I get home and go see my doctor. “What the hell happened doc?” No specific trigger event, no history of problems… nothing. Turns out sometimes there’s no rhyme or reason to this stuff. The most likely explanation is that what I experienced was a culmination of apparently minor stress events resulting in a pretty scary mental health episode. My doctor tells me that recognising what’s happened and being open to help is the key to managing how your head works. Turns out to be excellent advice and I’m soon back to my normal grumpy and paranoid self. What have I learned? Alcohol doesn’t fix everything, but it sure helps… no, not really. Never tell someone to snap out of it when they are feeling down, it ain’t that easy. Never take all the happy snaps on social media at face value, life’s not like that. Never assume that past experience is a marker of future emotional responses, surprises await. Never underestimate the impact of simply being homesick, there’s no place like home and family. Recognise anxiety for what it is and seek help.

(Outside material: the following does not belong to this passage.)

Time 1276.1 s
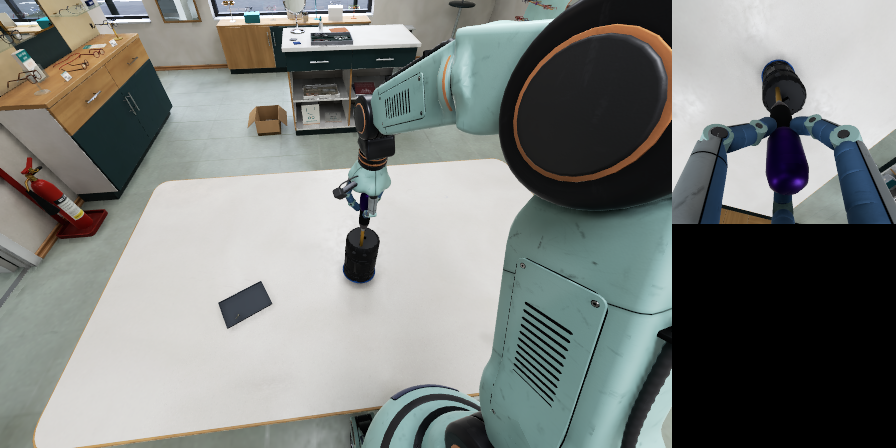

But, most important of all… never ever travel again without the managing director!
This episode has reinforced something I’ve always suspected and written about previously. For many people a holiday is a way to release the pressure cooker that is life in today’s world. For most people it’s a positive experience but accommodation providers need to appreciate that some guests will arrive stressed out of their minds. Appreciating this and having processes that don’t add to that stress seems a great guest wellness strategy and one that I am sure will be rewarded by repeat bookings.
By the way… I have thought long and hard about publishing this as it may have a negative impact on how clients perceive our business. We love our clients and more importantly we trust them. Honesty is everything. If I can fess up that sometimes your head plays up, so can you.